South Africa’s Covid-19 vaccine plant was tipped to be a major turning point for vaccination numbers across Africa.
But the plant, opened by Aspen Pharmacare, has not received a single order since its opening in November last year and it could be closed down.
Aspen agreed a deal last November to produce and sell Johnson & Johnson vaccines to distribute across Africa.
The production and distribution centre is still the first of its kind in Africa.
The World Health Organization (WHO) labelled it as a “transformative moment” in the drive to balance the inequalities in Africa regarding access to Covid-19 vaccines.
WHO’s latest vaccine figures for Africa showed only a sixth of adults in the whole continent have been vaccinated at the end of March.
Aspen’s agreement to sell their own brand of vaccine, Aspenovax looked to be the solution to increase that figure.
However, there have been no orders for their vaccine.
“There’ve been no orders received for Aspenovax,” Aspen senior director Stavros Nicolaou told Reuters.

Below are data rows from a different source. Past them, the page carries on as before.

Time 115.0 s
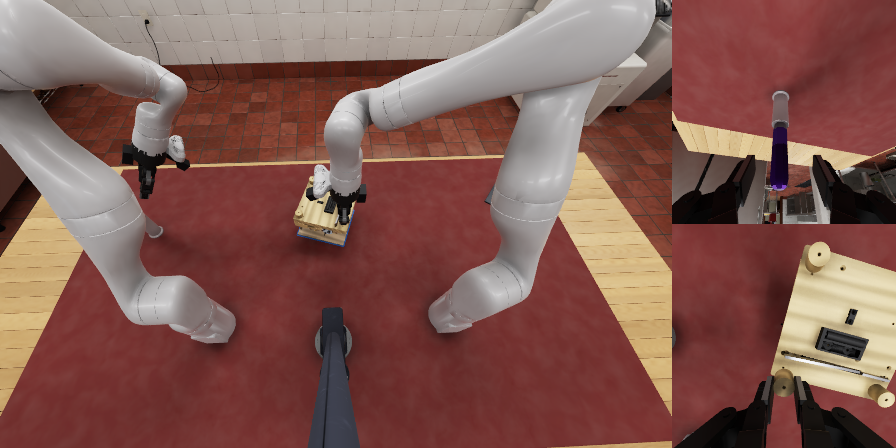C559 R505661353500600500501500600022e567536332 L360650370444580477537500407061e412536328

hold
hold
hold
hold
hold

“If we don’t get any kind of vaccine orders, then clearly there’ll be very little rationale for retaining the lines that we’re currently using for production.”

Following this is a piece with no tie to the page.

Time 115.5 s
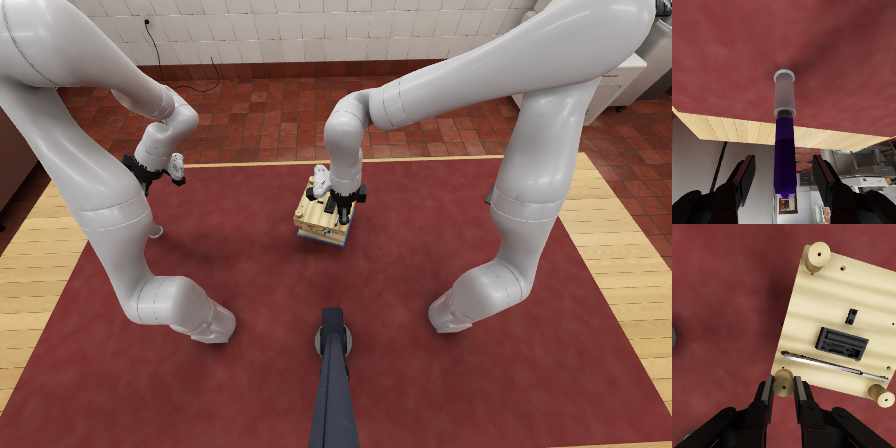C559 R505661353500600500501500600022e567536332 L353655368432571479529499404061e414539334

The Africa Centres for Disease Control and Prevention’s (Africa CDC) Director John Nkengasong said that countries are not ordering the vaccine because there are free doses available from other countries.

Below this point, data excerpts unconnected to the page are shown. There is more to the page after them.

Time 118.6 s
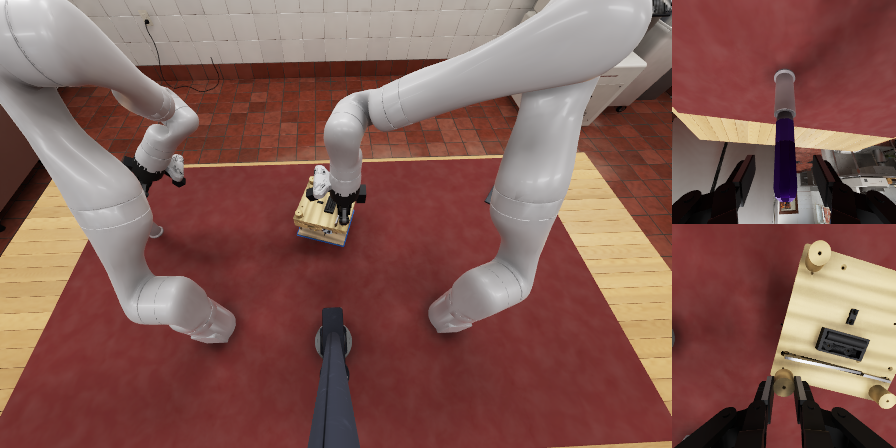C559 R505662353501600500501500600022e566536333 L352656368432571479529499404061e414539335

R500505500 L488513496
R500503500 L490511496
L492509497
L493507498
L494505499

The need for Covid-19 vaccines saw African nations having to buy doses from producers over the past year.
However, as many western nations bought more vaccine doses than required, they have since begun donating excess doses.
Nicolaou explained that the plant in the Eastern Cape had the goal of producing other vaccines but thought the initial volume of their own brand of vaccine would establish the operation.
“If you don’t breach this short-term gap with orders, you can’t sustain these capacities on the continent,” he added.
The African Union (AU) has a goal of producing 60% of all vaccines administered in the continent by 2040.
Africa currently only produces 1% of the vaccines they administer.
“If Aspen doesn’t get production, what chance is there for any of the other initiatives?” Nicolaou said in regard to the AU’s goal.